TT has asked me for definition of adult love-commitment, caring, helping, compassion, passion, joy, and hope all go into it. I noticed the first one that came to my mind was commitment. That may be why leaving my DH is so hard for me-the commitment I made to him so many years ago is still strong. Until somehting breaks that commitment, I can't leave.

I do know that when he 'threatens' divorce, the fear of being left isn't there. Is it because I 'know' he won't do it or because I know I am strong enough to face whatever comes ahead I don't know. I do know that the last time he said that I told him that if he was serious then we need to sit down and plan things out cause him just leaving wasn't going to work. Finances, bills, the house in IL all have to be handled. I was matter of fact. This was over 6 weeks ago. Since that time he hasn't brought it up again.

Yesterday he started reving up again. I stopped it by asking him point blank "what are you angry about?". He tried to palm off you know what it is. I told him no, he had said several things that didn't make sense to me. He needed to be specific. It made him stop and think it out. Turned out to be nothing and was addressed then and there. Nothing I validated that time, it was all on him. (Oh, and I think part of all of this is that I enjoy part of this-I like 'teaching' him these tools.) So that is my payback. There is something in it for me.

We had a calm evening, and it is going on. I know that my dear friend has my heart in hers and wants the very best for me. She wants for me what she has. That is LOVE in its purest form. Thank you TT! That means the world to me. And maybe because I know you are there for me, I can bare the rest of this.

Though, if the rest of you are reading this, hopefully you can tell, I am growing stronger.

It is showing at work. My office mate that can go off and I were having a discussion about Maria&Arnold separating. I mentioned that I wasn't surprised that they separated-that if he had won the re-election they would have stayed together based on her and his political savy. She went on that couples need to work and stay together. (she is divorced and says she is a marriage counselor). I stated that in a marriage if one partner is not willing to grow and one does grow it will cause problems. She questioned the idea of growth and started going off. I basically ignored her after her first statement, working at what I had to do. This morning she stated that she won't discuss marriages with me anymore!

What I am finding surprising is that my internal health issues have settled down as I have gotten stronger. As long as this continues I will be fine. I feel like my leave is getting under control-I am work with a sinus migraine-thanks TT for telling me about the mix of meds-didn't take it all at the same time, but it is working somewhat.

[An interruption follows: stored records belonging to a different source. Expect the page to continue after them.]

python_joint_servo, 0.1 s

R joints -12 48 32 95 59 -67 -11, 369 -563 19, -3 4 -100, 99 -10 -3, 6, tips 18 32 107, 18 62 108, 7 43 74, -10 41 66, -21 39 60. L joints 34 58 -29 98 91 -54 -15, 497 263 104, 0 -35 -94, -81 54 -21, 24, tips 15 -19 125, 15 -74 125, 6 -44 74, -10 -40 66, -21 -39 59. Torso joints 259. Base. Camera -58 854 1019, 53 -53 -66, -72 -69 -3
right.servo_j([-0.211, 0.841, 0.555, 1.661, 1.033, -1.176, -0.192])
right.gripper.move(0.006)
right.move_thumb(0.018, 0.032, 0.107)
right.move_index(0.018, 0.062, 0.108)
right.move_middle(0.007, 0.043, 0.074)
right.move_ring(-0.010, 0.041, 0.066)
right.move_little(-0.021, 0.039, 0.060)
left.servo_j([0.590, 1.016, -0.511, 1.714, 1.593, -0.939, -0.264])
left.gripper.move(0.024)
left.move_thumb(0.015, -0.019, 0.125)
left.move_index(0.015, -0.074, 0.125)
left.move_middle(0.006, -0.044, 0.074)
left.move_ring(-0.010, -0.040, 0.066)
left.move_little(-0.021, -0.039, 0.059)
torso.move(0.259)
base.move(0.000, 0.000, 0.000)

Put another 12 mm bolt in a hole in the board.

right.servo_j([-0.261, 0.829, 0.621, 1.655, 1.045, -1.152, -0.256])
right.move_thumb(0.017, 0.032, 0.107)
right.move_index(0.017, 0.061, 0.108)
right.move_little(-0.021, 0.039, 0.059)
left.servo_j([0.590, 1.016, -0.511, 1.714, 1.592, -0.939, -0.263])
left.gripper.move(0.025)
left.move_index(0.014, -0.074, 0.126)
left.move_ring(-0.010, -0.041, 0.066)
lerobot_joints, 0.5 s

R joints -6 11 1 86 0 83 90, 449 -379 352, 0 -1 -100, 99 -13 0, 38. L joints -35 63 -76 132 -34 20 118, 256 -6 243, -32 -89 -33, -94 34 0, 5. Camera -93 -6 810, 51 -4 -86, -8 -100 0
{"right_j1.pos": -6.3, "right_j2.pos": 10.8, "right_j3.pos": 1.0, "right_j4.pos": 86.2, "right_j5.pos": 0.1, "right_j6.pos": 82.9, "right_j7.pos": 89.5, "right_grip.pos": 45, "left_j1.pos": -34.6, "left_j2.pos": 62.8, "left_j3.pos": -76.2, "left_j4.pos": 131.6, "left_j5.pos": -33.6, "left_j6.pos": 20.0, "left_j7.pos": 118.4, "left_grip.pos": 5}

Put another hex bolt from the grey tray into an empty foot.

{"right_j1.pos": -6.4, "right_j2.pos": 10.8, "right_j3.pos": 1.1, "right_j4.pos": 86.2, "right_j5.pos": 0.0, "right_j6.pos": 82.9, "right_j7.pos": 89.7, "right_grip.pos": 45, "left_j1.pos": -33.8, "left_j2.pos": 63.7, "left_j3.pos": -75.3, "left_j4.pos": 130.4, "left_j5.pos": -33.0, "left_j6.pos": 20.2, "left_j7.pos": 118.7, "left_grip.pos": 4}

We were planning a 'spring cleaning' over Memorial Day weekend. Well, it is happening this weekend instead. The apartment management is coming in next Tuesday/Wednesday to do a basic inspection of fire alarms, sinks, air conditioners etc. so it makes sense to do it now. Also we will be having a wet weekend, so really can't go out touristing. We will be getting up early tomorrow to start-Laundry is first. It is a relatively small load-so after a good breakfast, we start there and then hit the bedroom. Boxes to go through! Hey-back closet will get organized and I may finally find all my yarn!!

Oh, forgot to say-in our staff meeting yesterday, when it came time for me to say "if I had anything" I announced that I would be looking for assignments-work from the managers. Took my manager by surprise I think. I had told her that I would be ready soon!